牧雲卻又抬起了頭,語氣裡帶著一股不服氣:「真麻煩,我們草原上就沒有這麼多規矩。女子想做什麼就做什麼,想騎馬就騎馬,想射箭就射箭,那才叫自由。」
溫心漣語氣平和:「本宮聽說,柔然的男子若是看上了哪位女子,只要將她拖到一處無人的地方強行占有,那女子便算是他的了,可有此事?」
牧雲理所當然地點了點頭:「是啊,我們草原不像你們這裡,連嫁人都要聽父母之命。」
溫心漣冷哼一聲:「這就是你們的自由?」
她的聲音冷了下來:「在齊國,此乃重罪,按律當棄市,其屍曝於市三日,以儆效尤。」
「蠻夷之地,不知禮數,你柔然仰仗齊國扶持才得以統一部族,年年受我齊國糧草之利,如今羽翼未豐,竟敢在宗主國的宮廷里大言不慚。」
「念你初來乍到,本宮今日饒你言語上的過失,若有下一次,你知道後果。」
牧雲愣在原地,被溫心漣的氣場嚇得不敢回話。
其他的妃嬪也一臉怒意的看著她,此刻她站在中間顯得格外另類。
最後連告辭的話都說得含糊不清,倉皇轉身跨出了殿門離去。
牧雲怒氣沖沖地走在宮道上,靴底踩在青石板上發出重重的聲響。
她臉上的紅暈從耳根蔓延到了脖頸,也不知是氣的還是方才被溫心漣那番話震住了。
「這些人就知道欺負我!」
她的侍女是從柔然帶來的,自小跟在她身邊,對她的脾氣了如指掌。
侍女快步跟在她身後,小聲道:「公主,您的目的不就是惹惱她們嗎?如今成功了,怎麼反倒生這麼大氣?」
牧雲猛地停下腳步,轉過身來,咬牙切齒地說道:「是我氣她們,不是她們氣我!這群整日就知道爭風吃醋的女人,對付起我來倒是突然有默契了。」
侍女溫聲勸道:「公主您消消氣,可別忘了咱們來的目的。」
牧雲深吸了一口氣,胸口的起伏漸漸平緩下來。
「本公主自然知曉,咱們這就去勤政殿。」
「公主,陛下今夜會來您宮裡的吧?咱們是不是先回去準備……」
「像那群女人一樣乖乖在宮裡等著,多無趣,就是要給皇帝來點新鮮的,不一樣的花樣。」
她聲音壓得更低:「而且只有那裡,才有我需要的消息。」
侍女眼中流露出由衷的佩服:「公主真是聰慧。」
牧雲輕哼了一聲,大步朝勤政殿走去。
……
鳳儀宮裡,各宮妃嬪陸陸續續地散了。
葉婉盈還賴在椅子上沒走。
自從搬進勤政殿偏殿,她和溫心漣能安安靜靜坐在一起的日子實在太少了。
每次都是借著各宮妃嬪一起聚會的由頭才能碰上面,周圍還總是圍著一圈人,什麼私密話都說不得。
難得今天人散了,她哪裡肯就這麼回去。
殿門剛合上,葉婉盈便站起身走到主位前,毫不客氣地往溫心漣身邊一擠,一屁股懟了上去。

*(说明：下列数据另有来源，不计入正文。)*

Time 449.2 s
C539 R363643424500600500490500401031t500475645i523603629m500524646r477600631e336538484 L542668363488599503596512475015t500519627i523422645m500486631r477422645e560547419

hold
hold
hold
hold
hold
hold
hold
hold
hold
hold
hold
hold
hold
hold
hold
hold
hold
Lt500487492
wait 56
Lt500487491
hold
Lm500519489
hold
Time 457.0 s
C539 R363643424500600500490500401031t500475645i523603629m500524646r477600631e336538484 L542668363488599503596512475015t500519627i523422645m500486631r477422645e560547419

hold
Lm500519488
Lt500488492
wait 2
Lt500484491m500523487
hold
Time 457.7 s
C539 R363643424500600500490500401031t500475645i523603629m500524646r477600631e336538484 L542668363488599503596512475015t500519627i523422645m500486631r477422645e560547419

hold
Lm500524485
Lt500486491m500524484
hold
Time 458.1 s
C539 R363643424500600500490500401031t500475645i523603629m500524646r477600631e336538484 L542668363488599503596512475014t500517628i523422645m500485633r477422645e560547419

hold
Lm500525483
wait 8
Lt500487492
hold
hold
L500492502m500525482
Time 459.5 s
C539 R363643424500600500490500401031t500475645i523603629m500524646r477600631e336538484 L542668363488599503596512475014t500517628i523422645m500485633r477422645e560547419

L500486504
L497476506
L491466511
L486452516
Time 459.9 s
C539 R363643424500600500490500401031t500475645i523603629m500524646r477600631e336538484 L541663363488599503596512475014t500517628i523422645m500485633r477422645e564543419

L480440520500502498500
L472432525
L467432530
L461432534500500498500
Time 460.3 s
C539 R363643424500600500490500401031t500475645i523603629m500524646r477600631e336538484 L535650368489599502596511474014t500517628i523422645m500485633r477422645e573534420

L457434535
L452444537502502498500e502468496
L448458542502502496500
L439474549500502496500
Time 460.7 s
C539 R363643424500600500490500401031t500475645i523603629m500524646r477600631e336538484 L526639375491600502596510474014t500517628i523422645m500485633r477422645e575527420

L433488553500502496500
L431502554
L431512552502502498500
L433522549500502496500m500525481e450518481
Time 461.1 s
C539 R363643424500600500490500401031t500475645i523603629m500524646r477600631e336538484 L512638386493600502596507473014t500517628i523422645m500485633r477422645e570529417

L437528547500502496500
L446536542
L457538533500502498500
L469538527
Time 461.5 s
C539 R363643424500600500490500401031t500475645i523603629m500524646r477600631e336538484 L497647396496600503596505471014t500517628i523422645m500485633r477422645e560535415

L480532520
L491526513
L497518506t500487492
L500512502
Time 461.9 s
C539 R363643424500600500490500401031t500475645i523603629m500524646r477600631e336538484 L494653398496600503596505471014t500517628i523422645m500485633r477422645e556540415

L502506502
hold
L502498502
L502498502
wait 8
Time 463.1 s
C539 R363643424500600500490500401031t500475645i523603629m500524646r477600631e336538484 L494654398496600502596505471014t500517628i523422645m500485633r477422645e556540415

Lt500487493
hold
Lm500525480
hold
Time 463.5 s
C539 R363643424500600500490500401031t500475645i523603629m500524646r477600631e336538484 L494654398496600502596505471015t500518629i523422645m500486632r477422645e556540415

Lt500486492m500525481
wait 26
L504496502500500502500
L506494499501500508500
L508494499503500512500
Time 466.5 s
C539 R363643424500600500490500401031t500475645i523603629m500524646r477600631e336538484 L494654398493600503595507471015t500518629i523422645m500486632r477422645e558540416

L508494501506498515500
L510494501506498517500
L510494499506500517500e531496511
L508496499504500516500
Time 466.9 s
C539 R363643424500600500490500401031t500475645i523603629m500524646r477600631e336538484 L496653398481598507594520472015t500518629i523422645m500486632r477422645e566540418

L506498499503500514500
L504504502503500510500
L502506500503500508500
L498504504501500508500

溫心漣被她這突如其來的一撞差點擠下椅子:「你這勁怎麼這麼大?」
葉婉盈不理會她的抱怨,擠在她身邊坐定:「你記不記得牧雲是來做什麼的?」
溫心漣點頭道:「來當細作的嘛,我記得這個人物,從小學習中原文化,就是被派來齊國刺探消息的,為以後柔然和齊國打仗做準備。」